In den vergangenen Jahren bin ich tief in das Notetaking-Game eingestiegen, besonders in die Welt der eINK-Papertablets. Ein Feedback von diversen Kollegen war: Ich nutze lieber Papier und Stift. Diese Kombination möchte das Huion Note abdecken. Geht das wirklich?
Dieses Gerät wurde mir von Huion als gesponsertes Gerät zur Verfügung gestellt. Vielen Dank dafür! Die Bewertung des Geräts findet aber in üblicher Vincisblog Qualität statt.
Das Konzept
Das Huion Note Konzept ist simpel. Nimm ein normales Notizbuch, einen „normalen“ Stift (später mehr, was hier normal heißt) und schreibe deine Notizen auf. Alles, was du in dem Notizbuch schreibst, wird anschließend automatisch digitalisiert.
Also mehr ablenkungsfreies Notieren kann man eigentlich nicht machen. So die Idee und das Konzept. Wie gut dieses Konzept in der Realität ist und funktioniert, zeige ich euch in den nächsten Kategorien. Die Idee überzeugt sicherlich einige.
Verpackung
Die Verpackung des Huion Note sieht richtig edel aus. Der Schriftzug und die Banderole sehen wertig aus. Gold wird direkt als positiv angesehen. Der Stift und die Stifthülle, Stiftspitzen und ein USB-A-auf-USB-C-Kabel sind als Zubehör neben dem Notebook (außen wie innen) enthalten.
Der erste Eindruck ist durch die Verpackung durchaus positiv. Dass es noch beeindruckender geht (kleinere Box zum Beispiel), mag sein, ist aber nicht meine Intention für diese Zeilen.

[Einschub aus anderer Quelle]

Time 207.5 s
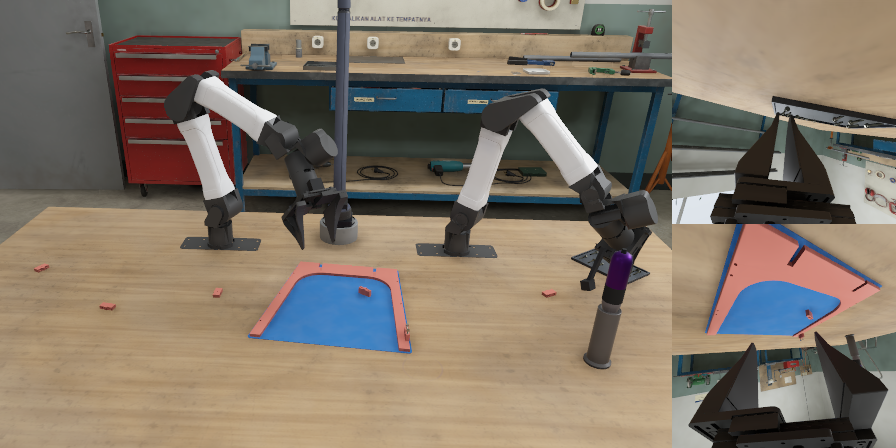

Ich habe richtig Spaß, alleine dieses Produkt zu entpacken, und das ist schön 😊.
Notizbuch
Das Notebook besteht aus einem Lederumschlag in Braun. Das sieht wertig aus, fühlt sich gut an und kann von einem normalen Notebook nicht unterschieden werden. Mitgeliefert wird ein Notizblock (gepunktet). Und auch das ist sehr wertig.
Das Papier ist dick, nichts scheint durch und es fühlt sich beim Schreiben schlicht gut an. Da habe ich schon ganz anderes Papier in Notizbüchern erlebt. Aber es gibt auch vier Besonderheiten, die das Notebook von einem klassischen Notebook unterscheiden.
Es gibt eine Status-LED, einen Knopf für die nächste Seite (später mehr), den USB-C-Anschluss zum Laden auf der Oberseite, und die größte Änderung ist die Magie: das Grafik-Tablet. Auf der rechten Seite ist im Ledereinband das Tablet eingebunden und sorgt für die genaue Erkennung.
Genau dieser Teil interessiert mich am meisten. Das ist eine clevere Idee, die für hohe Genauigkeit sorgt. Klar ist aber auch: Der Block muss gerade auf dem Tablet liegen, ansonsten verrutscht der Text. Für die Zukunft heißt es aber auch, dass man prinzipiell jeden Block einfügen kann, sogar Post-its wären möglich.
Stift
Bevor ich zum Stift komme, komme ich zum Stifthalter. Dieser sieht okay aus, ist aber unpraktisch. Ein schwacher Magnet hält diesen auf der Front auf der rechten Seite. Sicher ist das nicht, herunterfallen eher die Regel. Dazu kommt, dass es in der Tasche stört. Es gibt andere, deutlich bessere Lösungen.
Der Stift ist speziell. Eine Mischung aus schwarzem und goldenem Plastik. Auf den ersten Blick wertig, beim Anfassen geht es dahin. Eine Stiftkappe kann man abnehmen oder auf die Rückseite packen. Die Stiftspitze – sowohl die zum Schreiben als auch der vordere Bereich des Stiftes – sieht nicht wie ein „normaler“ Stift aus.
Ich bin ehrlich: Der Stift ist in allen Facetten das Schlechteste am Huion Note. Wertiger und hübscher wäre sicher möglich gewesen. Wie sieht es mit einem x-beliebigen anderen Stift aus? Es ist doch ein normales Notizbuch, oder? In das Notizbuch kann man zwar schreiben, aber es wird dann in der App nicht erkannt.
Stiftspitzen
Neben der bereits „installierten“ Stiftspitze gibt es noch 4 mit Tinte und 2 Plastik-Stiftspitzen. Für die Spitzen mit Tinte sollte alles klar sein. Wenn die Tinte alle ist, benötigt man eine neue – gleiches wie bei einem Kugelschreiber. Also für analoge Typen ein bekanntes Thema.
Die Plastikspitzen werden für den Tablet-Modus benötigt. Eine Abnutzung ist eher selten der Fall, aber eine Ersatzspitze zu haben, ist nicht verkehrt. Dazu gibt es ein Werkzeug zum Entfernen und alle Spitzen haben eine Haube, damit sie nicht abbrechen oder austrocknen. Die Tinten Spitzen haben sogar eine doppelte Haube.
Neue Seite
Um eine neue (digitale) Seite anzulegen, gibt es drei Optionen. Als Erstes ist dafür der Knopf oben rechts im Notizbuch. Dabei spielt es keine Rolle, ob man wirklich umblättert oder nur den Knopf drückt. Das Buch schließen und wieder öffnen sorgt automatisch für eine neue Seite und die letzte Variante ist über die App.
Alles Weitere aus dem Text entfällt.